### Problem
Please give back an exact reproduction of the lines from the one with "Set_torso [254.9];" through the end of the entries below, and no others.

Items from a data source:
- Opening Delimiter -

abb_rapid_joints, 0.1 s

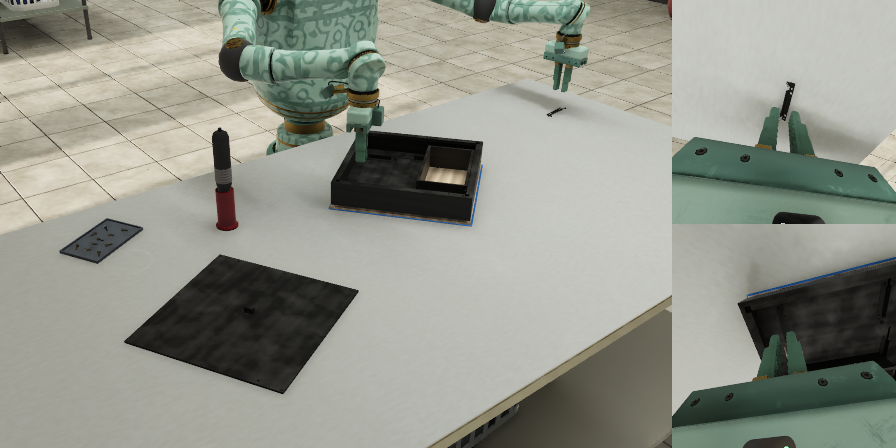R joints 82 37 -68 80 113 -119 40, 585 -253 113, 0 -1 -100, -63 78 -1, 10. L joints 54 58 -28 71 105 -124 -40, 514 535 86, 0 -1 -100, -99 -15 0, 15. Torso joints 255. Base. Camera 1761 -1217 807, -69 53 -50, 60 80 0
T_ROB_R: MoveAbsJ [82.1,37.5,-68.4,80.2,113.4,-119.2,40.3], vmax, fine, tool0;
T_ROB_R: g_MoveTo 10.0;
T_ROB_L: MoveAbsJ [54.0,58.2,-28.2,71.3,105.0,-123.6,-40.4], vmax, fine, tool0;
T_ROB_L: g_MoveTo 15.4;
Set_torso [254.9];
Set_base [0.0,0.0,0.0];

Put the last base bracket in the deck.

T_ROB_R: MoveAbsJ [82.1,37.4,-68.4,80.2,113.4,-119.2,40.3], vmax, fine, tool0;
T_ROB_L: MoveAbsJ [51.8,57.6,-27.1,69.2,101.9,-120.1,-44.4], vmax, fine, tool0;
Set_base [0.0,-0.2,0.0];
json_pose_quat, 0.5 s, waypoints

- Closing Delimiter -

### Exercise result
Set_torso [254.9];
Set_base [0.0,0.0,0.0];

Put the last base bracket in the deck.

T_ROB_R: MoveAbsJ [82.1,37.4,-68.4,80.2,113.4,-119.2,40.3], vmax, fine, tool0;
T_ROB_L: MoveAbsJ [51.8,57.6,-27.1,69.2,101.9,-120.1,-44.4], vmax, fine, tool0;
Set_base [0.0,-0.2,0.0];
json_pose_quat, 0.5 s, waypoints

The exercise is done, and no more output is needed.